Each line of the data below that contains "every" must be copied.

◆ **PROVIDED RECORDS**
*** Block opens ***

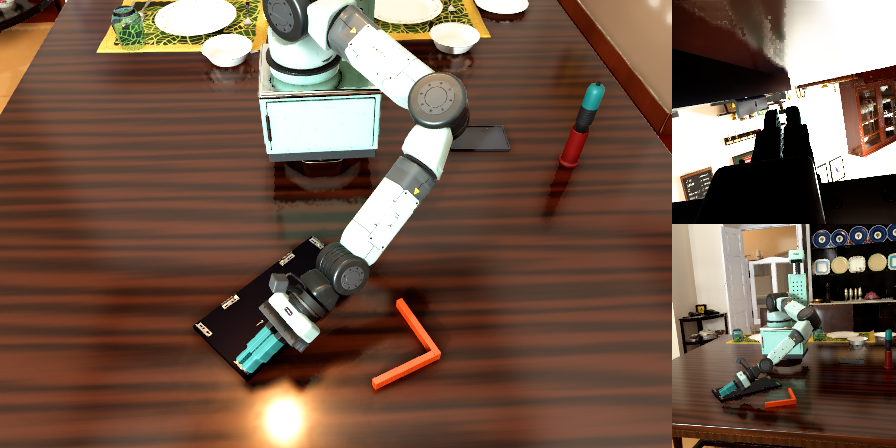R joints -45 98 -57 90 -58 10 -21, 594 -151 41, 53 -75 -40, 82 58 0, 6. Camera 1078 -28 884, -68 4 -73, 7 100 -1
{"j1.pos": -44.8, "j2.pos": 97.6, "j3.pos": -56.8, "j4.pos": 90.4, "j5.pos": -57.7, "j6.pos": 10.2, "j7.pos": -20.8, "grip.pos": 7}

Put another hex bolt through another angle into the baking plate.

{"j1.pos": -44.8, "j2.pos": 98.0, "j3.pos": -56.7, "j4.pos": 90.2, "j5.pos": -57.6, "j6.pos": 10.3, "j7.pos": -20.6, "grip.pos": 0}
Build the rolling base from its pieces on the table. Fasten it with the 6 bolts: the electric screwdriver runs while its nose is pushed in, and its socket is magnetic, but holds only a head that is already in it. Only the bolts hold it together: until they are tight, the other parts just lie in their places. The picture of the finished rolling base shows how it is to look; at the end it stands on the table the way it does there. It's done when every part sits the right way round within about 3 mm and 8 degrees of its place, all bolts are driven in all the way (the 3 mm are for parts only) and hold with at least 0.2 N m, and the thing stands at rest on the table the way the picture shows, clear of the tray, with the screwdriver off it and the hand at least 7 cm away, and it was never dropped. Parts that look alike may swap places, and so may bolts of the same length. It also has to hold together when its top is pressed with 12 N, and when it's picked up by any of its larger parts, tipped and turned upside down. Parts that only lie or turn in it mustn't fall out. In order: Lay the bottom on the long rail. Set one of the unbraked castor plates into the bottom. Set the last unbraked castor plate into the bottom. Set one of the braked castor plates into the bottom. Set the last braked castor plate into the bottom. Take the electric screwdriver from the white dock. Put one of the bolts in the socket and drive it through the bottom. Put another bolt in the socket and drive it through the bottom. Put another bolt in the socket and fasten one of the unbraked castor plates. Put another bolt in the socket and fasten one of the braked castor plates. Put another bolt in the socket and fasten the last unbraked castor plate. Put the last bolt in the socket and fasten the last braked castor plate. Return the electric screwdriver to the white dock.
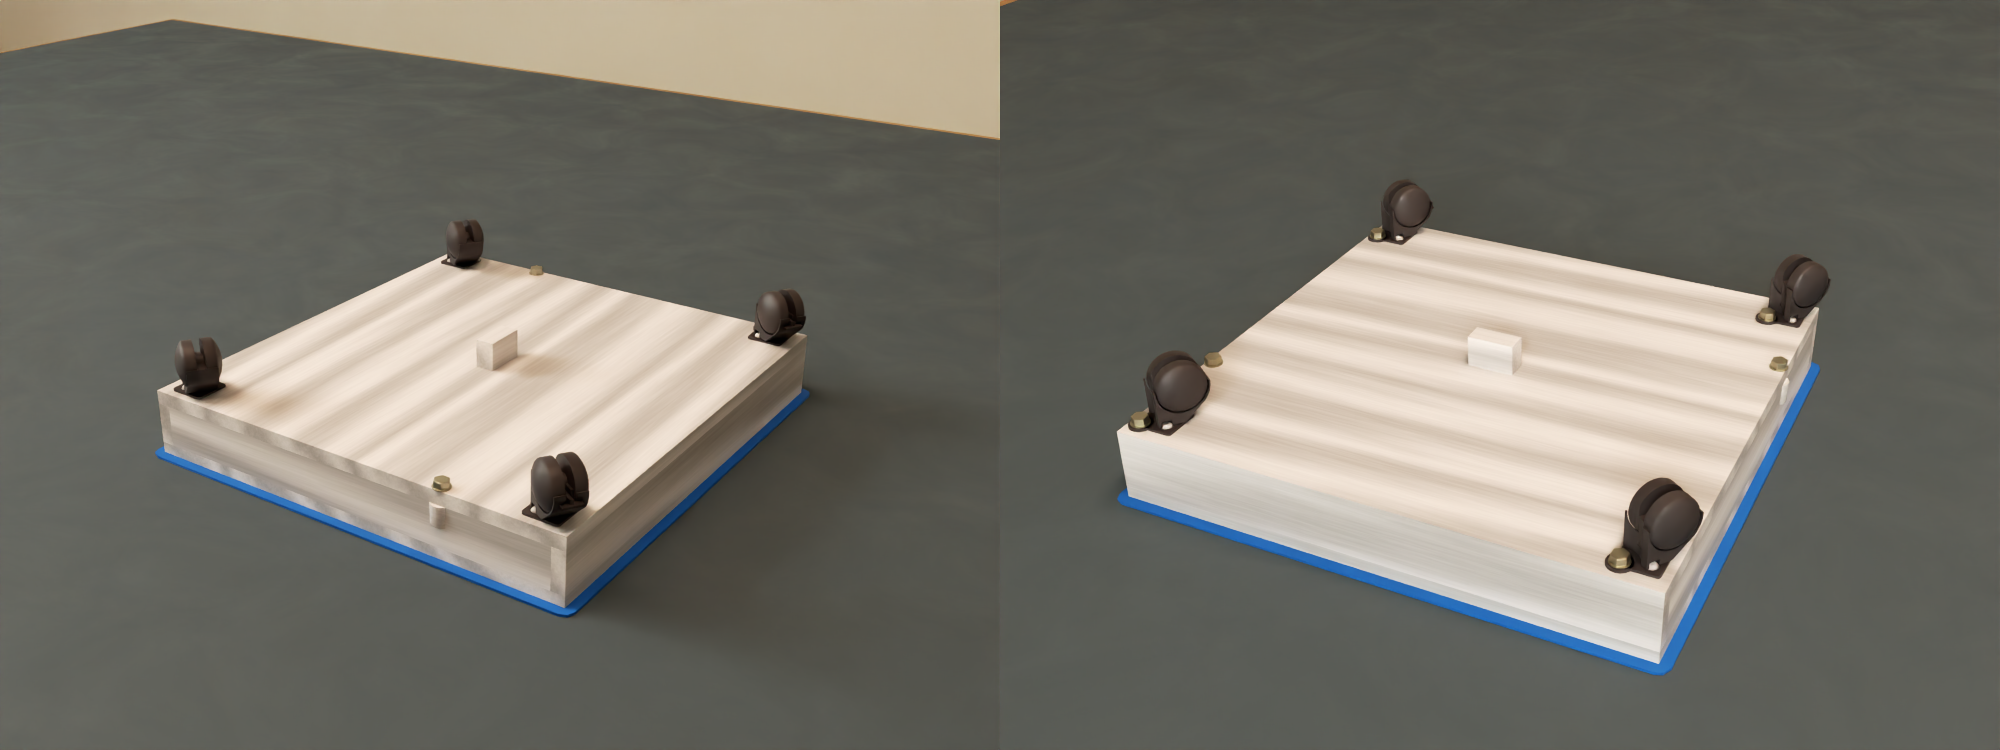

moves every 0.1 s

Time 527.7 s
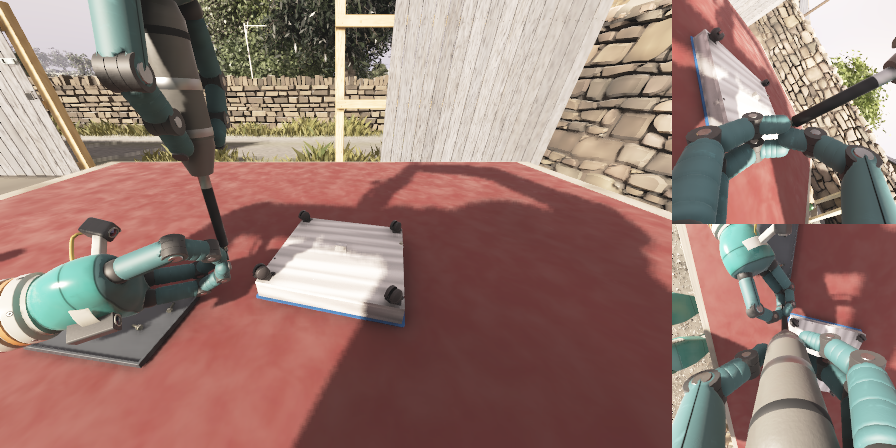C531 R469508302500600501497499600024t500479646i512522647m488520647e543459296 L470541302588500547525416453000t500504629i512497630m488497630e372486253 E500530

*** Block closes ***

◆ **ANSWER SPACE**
Build the rolling base from its pieces on the table. Fasten it with the 6 bolts: the electric screwdriver runs while its nose is pushed in, and its socket is magnetic, but holds only a head that is already in it. Only the bolts hold it together: until they are tight, the other parts just lie in their places. The picture of the finished rolling base shows how it is to look; at the end it stands on the table the way it does there. It's done when every part sits the right way round within about 3 mm and 8 degrees of its place, all bolts are driven in all the way (the 3 mm are for parts only) and hold with at least 0.2 N m, and the thing stands at rest on the table the way the picture shows, clear of the tray, with the screwdriver off it and the hand at least 7 cm away, and it was never dropped. Parts that look alike may swap places, and so may bolts of the same length. It also has to hold together when its top is pressed with 12 N, and when it's picked up by any of its larger parts, tipped and turned upside down. Parts that only lie or turn in it mustn't fall out. In order: Lay the bottom on the long rail. Set one of the unbraked castor plates into the bottom. Set the last unbraked castor plate into the bottom. Set one of the braked castor plates into the bottom. Set the last braked castor plate into the bottom. Take the electric screwdriver from the white dock. Put one of the bolts in the socket and drive it through the bottom. Put another bolt in the socket and drive it through the bottom. Put another bolt in the socket and fasten one of the unbraked castor plates. Put another bolt in the socket and fasten one of the braked castor plates. Put another bolt in the socket and fasten the last unbraked castor plate. Put the last bolt in the socket and fasten the last braked castor plate. Return the electric screwdriver to the white dock.
moves every 0.1 s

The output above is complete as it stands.